We’ve talked about the weakening breadth of the US equity market frequently since the summer peak, but things have also been weakening on an international level as the declines from the summer highs start to get real.  For example, we’ve seen a winnowing of the number of major international equity benchmarks trading above the 200-day moving averages.  The chart below shows the current price versus the 200-DMA spread of the benchmark equity indices of the world’s 25 largest economies.  At 3.4% above its 200-DMA, the US ranks relatively well trailing only Brazil, India, Japan, Russia, Turkey, and Argentina.  While the double-digit percentage spreads of Argentina and Turkey look impressive, keep in mind that inflation in these two countries is in the range of 60% to 130% on a y/y basis.  On the downside, China is the only country trading more than 5% below its 200-DMA, but Belgium and the Netherlands are getting close.

Overall, just over half of the 25 countries shown above are trading above their 200-DMAs which is down from over 100% in late July.  Interestingly, while there have been plenty of times when every index was trading above its 200-DMA, there hasn’t been a period since 2000 when all of them were trading below their respective 200-DMAs.  Again, though, that’s partially a reflection of the fact that when you have some countries dealing with near triple-digit inflation, it’s hard not to have a rising stock market, unless the country is completely imploding.

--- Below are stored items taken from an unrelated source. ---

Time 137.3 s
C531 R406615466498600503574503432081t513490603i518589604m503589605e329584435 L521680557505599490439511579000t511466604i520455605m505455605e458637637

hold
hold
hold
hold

What’s notable about the current level of indices trading above their 200-DMAs is that we have now gone 218 trading days with more than half of all indices above each of theirs.  As shown in the chart below, since 2000, there have only been seven other periods where the percentage was above 50% for even longer.  Unless global markets turn higher in the next couple of days, it’s highly likely that we’ll drop below 50% at some point soon.  That probably wouldn’t be looked at as a positive development, but sometimes you need the market to break a little bit before it can get back on track.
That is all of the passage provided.